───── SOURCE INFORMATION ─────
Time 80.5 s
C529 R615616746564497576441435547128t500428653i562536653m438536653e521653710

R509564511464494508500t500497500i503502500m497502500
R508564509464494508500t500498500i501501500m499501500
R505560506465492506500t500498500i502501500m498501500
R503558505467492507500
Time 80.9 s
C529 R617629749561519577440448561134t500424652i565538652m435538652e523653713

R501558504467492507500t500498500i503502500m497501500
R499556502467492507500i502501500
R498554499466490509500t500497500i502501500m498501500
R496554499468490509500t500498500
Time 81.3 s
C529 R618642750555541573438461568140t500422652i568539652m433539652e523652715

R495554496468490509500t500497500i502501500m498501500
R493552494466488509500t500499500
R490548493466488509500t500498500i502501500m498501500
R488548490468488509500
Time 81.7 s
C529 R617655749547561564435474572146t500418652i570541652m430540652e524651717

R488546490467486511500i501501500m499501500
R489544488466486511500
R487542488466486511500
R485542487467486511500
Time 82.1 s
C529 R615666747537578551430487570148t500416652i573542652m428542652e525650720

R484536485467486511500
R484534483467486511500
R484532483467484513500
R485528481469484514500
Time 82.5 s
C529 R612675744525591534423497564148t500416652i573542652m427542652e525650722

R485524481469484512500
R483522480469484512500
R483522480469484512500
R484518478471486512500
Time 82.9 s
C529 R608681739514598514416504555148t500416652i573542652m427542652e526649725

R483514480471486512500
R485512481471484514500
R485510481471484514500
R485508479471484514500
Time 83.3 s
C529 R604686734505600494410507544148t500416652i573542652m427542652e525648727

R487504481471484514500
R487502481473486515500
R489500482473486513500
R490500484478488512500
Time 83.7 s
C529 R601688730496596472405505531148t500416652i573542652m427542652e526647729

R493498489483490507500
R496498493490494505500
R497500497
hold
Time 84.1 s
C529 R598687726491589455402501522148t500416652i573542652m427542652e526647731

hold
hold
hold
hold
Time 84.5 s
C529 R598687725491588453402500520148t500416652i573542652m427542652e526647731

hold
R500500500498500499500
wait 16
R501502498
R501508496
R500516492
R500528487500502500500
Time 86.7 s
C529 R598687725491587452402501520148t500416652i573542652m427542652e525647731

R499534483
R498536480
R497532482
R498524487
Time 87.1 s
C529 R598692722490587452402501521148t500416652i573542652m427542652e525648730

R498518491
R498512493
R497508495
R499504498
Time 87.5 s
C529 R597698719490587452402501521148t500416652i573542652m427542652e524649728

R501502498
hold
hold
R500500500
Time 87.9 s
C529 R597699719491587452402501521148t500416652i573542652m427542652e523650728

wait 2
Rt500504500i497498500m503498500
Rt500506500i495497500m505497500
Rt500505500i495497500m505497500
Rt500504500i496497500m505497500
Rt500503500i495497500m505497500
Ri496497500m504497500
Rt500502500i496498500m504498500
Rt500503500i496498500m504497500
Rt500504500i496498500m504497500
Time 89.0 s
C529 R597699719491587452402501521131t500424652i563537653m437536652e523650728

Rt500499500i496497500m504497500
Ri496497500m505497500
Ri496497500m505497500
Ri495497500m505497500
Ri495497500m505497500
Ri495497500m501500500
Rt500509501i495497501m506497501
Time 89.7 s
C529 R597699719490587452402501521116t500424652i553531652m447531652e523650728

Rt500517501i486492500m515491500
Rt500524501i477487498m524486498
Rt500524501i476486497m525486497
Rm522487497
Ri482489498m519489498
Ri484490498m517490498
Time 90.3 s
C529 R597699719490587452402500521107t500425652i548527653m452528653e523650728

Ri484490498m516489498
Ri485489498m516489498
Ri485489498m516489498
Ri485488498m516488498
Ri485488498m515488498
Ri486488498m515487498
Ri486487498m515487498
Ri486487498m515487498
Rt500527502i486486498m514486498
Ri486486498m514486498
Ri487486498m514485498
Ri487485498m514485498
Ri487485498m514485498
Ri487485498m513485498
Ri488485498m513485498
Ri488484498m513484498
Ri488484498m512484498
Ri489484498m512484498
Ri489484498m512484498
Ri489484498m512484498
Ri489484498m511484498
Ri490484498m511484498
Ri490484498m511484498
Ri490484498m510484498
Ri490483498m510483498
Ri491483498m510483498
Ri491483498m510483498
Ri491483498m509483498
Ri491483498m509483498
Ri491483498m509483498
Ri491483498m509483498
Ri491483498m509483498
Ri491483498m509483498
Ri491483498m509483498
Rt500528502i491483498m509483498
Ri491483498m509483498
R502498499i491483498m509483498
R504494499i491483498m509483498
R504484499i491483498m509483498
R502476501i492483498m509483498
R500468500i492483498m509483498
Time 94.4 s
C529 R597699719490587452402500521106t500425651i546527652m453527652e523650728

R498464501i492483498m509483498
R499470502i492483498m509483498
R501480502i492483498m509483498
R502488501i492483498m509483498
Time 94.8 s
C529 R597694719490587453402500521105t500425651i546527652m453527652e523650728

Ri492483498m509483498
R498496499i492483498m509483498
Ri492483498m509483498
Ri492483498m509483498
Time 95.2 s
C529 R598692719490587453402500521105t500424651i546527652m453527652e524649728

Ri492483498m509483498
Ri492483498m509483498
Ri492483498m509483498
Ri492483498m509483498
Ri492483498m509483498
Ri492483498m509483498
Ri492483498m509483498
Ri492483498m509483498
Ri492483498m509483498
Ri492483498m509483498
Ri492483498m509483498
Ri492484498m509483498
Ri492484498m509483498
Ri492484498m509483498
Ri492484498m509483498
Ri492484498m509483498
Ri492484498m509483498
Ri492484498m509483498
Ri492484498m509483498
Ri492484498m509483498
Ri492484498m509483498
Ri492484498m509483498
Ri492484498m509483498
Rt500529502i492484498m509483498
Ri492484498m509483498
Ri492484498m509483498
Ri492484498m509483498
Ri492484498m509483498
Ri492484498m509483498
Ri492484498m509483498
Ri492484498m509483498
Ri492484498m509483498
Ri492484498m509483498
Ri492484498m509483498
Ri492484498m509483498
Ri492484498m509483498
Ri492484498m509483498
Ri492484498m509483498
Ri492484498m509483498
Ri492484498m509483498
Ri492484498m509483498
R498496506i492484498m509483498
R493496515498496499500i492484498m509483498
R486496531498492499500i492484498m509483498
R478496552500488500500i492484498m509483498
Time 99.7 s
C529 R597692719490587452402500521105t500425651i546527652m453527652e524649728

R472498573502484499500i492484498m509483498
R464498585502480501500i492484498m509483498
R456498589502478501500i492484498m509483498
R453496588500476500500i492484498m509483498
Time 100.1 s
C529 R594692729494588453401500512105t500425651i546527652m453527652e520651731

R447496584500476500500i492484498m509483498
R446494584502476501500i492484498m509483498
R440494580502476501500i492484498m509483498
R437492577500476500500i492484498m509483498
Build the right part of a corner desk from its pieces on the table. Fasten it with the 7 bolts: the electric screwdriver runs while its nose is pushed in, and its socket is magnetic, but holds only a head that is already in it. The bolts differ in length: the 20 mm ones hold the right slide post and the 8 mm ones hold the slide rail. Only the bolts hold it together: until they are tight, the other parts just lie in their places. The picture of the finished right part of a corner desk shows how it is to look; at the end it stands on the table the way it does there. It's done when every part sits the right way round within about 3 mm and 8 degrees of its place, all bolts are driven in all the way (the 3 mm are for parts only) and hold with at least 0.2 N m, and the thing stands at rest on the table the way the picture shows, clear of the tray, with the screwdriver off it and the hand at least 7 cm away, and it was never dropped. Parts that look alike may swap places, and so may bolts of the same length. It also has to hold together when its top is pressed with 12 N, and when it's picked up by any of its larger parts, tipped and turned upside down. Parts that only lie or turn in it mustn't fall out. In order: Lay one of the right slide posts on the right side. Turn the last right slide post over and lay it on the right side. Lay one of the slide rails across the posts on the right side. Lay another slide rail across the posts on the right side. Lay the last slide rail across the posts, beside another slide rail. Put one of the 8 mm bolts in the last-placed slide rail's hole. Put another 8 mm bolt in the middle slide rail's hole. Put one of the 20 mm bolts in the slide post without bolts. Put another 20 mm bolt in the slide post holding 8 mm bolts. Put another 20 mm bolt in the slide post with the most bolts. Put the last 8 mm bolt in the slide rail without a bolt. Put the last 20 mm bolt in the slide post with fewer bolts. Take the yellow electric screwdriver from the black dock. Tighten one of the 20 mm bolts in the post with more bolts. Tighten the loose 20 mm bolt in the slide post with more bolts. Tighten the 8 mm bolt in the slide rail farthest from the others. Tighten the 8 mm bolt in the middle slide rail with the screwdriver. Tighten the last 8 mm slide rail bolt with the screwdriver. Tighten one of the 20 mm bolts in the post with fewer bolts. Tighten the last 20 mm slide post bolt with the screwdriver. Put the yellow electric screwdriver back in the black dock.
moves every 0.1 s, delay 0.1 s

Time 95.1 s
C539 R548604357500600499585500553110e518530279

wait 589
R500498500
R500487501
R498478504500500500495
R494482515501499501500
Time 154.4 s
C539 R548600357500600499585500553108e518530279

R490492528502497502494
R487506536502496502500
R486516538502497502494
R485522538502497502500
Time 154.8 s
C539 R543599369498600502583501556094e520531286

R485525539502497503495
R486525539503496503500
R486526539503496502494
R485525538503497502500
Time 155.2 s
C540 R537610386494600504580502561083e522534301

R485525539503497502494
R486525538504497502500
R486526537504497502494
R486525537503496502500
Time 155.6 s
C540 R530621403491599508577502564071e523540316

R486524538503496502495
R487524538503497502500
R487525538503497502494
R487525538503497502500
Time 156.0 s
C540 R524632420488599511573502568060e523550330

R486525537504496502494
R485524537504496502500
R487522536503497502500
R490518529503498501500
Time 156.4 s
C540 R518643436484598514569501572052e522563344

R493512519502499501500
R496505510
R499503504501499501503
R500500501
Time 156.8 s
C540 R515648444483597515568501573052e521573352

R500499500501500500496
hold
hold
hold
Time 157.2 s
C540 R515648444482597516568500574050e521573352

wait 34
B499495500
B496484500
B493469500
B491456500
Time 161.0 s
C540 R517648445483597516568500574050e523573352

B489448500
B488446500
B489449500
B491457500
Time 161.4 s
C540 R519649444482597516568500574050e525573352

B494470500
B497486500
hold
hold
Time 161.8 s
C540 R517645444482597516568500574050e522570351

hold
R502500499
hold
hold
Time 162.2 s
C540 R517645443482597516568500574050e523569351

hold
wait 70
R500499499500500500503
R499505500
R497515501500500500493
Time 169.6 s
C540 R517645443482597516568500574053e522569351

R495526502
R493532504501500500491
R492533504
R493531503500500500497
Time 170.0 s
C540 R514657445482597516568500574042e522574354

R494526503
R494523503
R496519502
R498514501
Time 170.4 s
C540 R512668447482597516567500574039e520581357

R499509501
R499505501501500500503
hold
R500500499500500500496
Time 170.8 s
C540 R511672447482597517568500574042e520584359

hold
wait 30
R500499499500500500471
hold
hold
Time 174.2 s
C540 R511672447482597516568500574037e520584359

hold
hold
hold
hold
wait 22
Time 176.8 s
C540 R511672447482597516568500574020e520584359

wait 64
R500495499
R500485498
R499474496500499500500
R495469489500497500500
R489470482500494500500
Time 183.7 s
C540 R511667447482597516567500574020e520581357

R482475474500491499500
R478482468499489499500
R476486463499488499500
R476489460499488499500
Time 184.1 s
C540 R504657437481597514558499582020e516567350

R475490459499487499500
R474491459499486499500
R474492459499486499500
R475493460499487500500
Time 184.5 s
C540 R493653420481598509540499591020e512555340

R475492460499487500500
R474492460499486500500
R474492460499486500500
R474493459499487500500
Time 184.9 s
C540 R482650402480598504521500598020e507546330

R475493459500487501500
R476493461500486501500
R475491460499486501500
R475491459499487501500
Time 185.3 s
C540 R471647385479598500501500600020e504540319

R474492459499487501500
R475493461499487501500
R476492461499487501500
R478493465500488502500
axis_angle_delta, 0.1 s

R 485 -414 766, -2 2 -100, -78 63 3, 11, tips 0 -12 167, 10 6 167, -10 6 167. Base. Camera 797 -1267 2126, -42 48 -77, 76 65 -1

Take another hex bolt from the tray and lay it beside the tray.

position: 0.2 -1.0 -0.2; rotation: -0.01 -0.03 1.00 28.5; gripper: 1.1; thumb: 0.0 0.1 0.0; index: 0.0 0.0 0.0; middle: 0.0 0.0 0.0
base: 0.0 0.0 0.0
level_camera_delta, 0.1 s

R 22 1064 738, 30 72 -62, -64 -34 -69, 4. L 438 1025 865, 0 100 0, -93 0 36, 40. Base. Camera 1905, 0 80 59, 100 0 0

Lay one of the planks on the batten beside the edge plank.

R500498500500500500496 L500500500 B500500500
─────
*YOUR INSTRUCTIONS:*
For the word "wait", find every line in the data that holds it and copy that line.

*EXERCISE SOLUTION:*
wait 16
wait 2
wait 589
wait 34
wait 70
wait 30
wait 22
wait 64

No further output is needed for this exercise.